X-Forwarded-For is no longer trusted by default
Previously rdpgw read the first X-Forwarded-For entry into the
request identity unconditionally. The resulting client IP attribute is
later compared against the value embedded in the gateway access
cookie, so any caller reaching rdpgw directly could set
X-Forwarded-For to any value and steer that binding.
After upgrading, X-Forwarded-For is honored only when the request
arrives from a Server.TrustedProxies CIDR. Otherwise the client IP
comes from r.RemoteAddr. The default Server.TrustedProxies is
empty, so by default X-Forwarded-For is ignored entirely.

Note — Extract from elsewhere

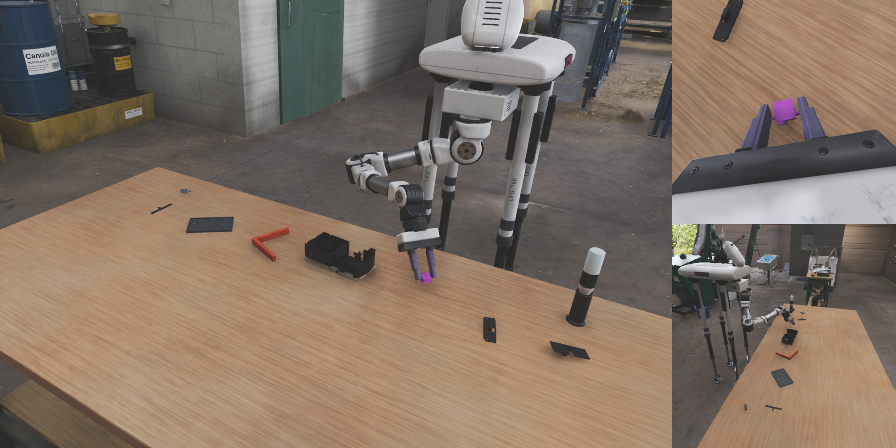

If your deployment fronts rdpgw with a reverse proxy or load balancer on a known subnet, list it:
Server:
TrustedProxies:
- 10.0.0.0/8 # the proxy's egress subnet
If no proxy fronts rdpgw, leave TrustedProxies empty -- the
request's RemoteAddr is the right source for client identity in
that case.
hostselection: any now refuses non-routable destinations and non-RDP ports by default
Previously, when server.hostselection: any was set, rdpgw forwarded
to whatever ?host= value the request carried with no check on the
target. The gateway would happily relay TCP traffic to loopback,
RFC1918, link-local, or arbitrary high-numbered ports on public hosts.
After upgrading, any mode rejects any destination that resolves to a
loopback / RFC1918 / link-local / IPv6 ULA / unspecified / multicast
address, and any port that is not in AllowedDestinationPorts. The
default port allow-list is [3389].
If your deployment legitimately reaches private destinations or extra
ports through any mode, opt back in:
Server:
HostSelection: any
AllowedDestinationPorts:
- 3389
- 5985 # add what you actually need
AllowPrivateDestinations: true
The other host-selection modes (roundrobin, signed, unsigned)

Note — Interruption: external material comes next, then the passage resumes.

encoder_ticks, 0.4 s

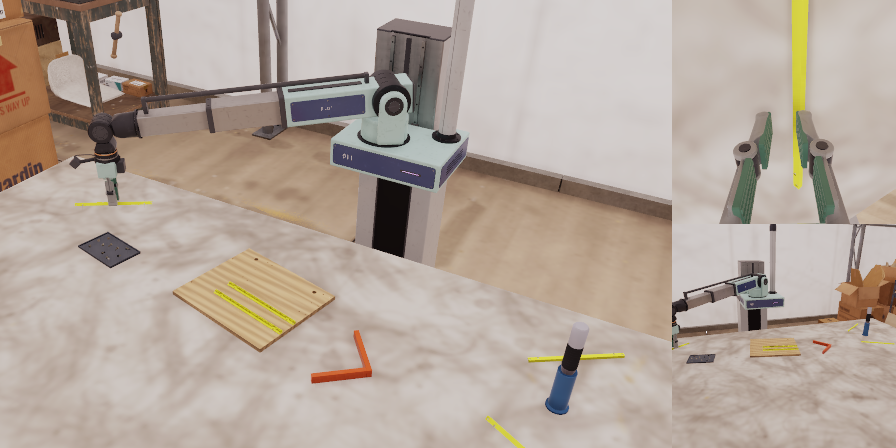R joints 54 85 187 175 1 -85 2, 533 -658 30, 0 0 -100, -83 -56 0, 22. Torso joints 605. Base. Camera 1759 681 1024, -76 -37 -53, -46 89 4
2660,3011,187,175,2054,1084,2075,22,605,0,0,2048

already use the operator-curated Server.Hosts allow-list and are
unaffected by this change.
Upgrading from 1.X to 2.0
In 2.0 the options for configuring client side RDP settings have been removed in favor of template file. The template file is a RDP file that is used as a template for the connection. The template file is parsed and a few settings are replaced to ensure the client can connect to the server and the correct domain is used.
The format of the template file is as follows:
# <setting>:<type i or s>:<value>
domain:s:testdomain
connection type:i:2
The filename is set under client > defaults.